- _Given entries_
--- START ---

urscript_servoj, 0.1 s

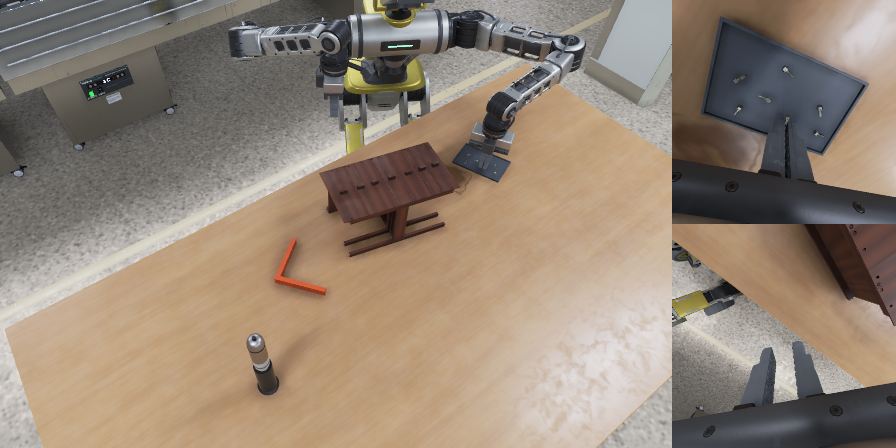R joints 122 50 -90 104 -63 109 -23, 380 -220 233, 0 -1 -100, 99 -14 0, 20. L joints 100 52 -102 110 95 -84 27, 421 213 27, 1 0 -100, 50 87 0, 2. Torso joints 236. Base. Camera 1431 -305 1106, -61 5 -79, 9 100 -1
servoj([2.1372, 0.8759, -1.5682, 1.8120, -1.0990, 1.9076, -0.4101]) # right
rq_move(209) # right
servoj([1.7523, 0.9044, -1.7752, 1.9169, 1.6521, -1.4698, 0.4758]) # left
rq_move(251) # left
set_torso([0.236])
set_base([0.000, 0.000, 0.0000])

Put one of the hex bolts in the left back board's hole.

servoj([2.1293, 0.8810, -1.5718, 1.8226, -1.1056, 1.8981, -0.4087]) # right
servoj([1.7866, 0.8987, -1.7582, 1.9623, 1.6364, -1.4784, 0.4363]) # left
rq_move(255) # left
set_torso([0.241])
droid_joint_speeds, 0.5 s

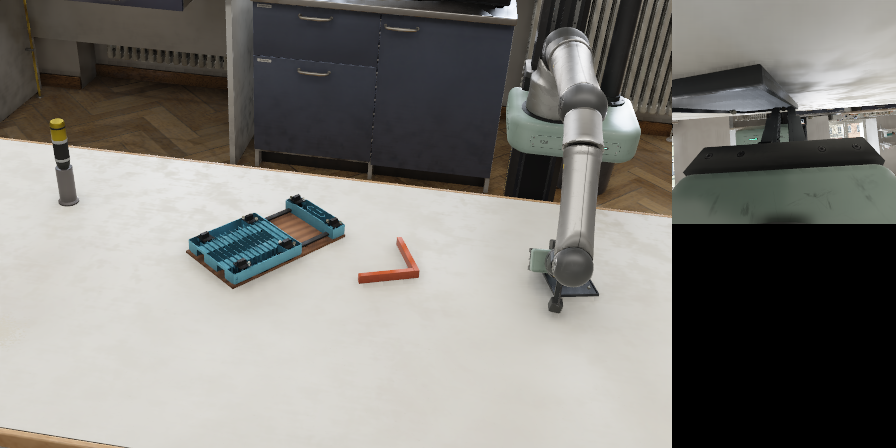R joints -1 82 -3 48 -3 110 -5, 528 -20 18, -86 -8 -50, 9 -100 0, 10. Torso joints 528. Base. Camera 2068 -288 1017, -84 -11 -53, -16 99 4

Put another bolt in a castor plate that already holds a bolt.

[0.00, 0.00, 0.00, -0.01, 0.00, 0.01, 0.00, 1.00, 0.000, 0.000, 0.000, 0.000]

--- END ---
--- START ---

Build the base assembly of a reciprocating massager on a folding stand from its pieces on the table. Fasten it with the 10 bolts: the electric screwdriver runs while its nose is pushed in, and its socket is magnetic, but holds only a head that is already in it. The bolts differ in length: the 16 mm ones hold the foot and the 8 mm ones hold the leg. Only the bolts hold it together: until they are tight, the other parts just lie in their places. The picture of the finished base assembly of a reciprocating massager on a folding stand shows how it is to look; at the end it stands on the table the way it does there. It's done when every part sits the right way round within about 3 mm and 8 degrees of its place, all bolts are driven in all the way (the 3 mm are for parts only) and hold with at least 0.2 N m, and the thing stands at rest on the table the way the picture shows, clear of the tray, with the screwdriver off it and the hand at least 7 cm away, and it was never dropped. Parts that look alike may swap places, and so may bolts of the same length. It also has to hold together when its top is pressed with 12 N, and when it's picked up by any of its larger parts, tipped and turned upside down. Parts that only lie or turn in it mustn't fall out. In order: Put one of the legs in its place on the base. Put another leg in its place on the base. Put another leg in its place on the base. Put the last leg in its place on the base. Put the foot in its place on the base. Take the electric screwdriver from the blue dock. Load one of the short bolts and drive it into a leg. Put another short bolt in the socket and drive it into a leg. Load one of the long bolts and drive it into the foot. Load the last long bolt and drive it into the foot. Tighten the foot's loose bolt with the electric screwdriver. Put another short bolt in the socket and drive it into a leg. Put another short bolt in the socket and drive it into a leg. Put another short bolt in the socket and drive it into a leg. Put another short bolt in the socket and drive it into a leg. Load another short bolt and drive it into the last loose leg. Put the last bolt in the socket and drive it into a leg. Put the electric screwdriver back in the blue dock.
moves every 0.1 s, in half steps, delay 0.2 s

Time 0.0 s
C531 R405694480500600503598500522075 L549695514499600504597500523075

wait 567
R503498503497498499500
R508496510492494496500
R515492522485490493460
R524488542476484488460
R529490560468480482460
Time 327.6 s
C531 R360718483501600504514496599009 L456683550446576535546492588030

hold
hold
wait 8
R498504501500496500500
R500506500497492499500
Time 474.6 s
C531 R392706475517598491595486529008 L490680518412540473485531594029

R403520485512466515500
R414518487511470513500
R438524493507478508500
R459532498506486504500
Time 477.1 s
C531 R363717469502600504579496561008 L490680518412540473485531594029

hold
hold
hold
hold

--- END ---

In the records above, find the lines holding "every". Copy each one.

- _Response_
Build the base assembly of a reciprocating massager on a folding stand from its pieces on the table. Fasten it with the 10 bolts: the electric screwdriver runs while its nose is pushed in, and its socket is magnetic, but holds only a head that is already in it. The bolts differ in length: the 16 mm ones hold the foot and the 8 mm ones hold the leg. Only the bolts hold it together: until they are tight, the other parts just lie in their places. The picture of the finished base assembly of a reciprocating massager on a folding stand shows how it is to look; at the end it stands on the table the way it does there. It's done when every part sits the right way round within about 3 mm and 8 degrees of its place, all bolts are driven in all the way (the 3 mm are for parts only) and hold with at least 0.2 N m, and the thing stands at rest on the table the way the picture shows, clear of the tray, with the screwdriver off it and the hand at least 7 cm away, and it was never dropped. Parts that look alike may swap places, and so may bolts of the same length. It also has to hold together when its top is pressed with 12 N, and when it's picked up by any of its larger parts, tipped and turned upside down. Parts that only lie or turn in it mustn't fall out. In order: Put one of the legs in its place on the base. Put another leg in its place on the base. Put another leg in its place on the base. Put the last leg in its place on the base. Put the foot in its place on the base. Take the electric screwdriver from the blue dock. Load one of the short bolts and drive it into a leg. Put another short bolt in the socket and drive it into a leg. Load one of the long bolts and drive it into the foot. Load the last long bolt and drive it into the foot. Tighten the foot's loose bolt with the electric screwdriver. Put another short bolt in the socket and drive it into a leg. Put another short bolt in the socket and drive it into a leg. Put another short bolt in the socket and drive it into a leg. Put another short bolt in the socket and drive it into a leg. Load another short bolt and drive it into the last loose leg. Put the last bolt in the socket and drive it into a leg. Put the electric screwdriver back in the blue dock.
moves every 0.1 s, in half steps, delay 0.2 s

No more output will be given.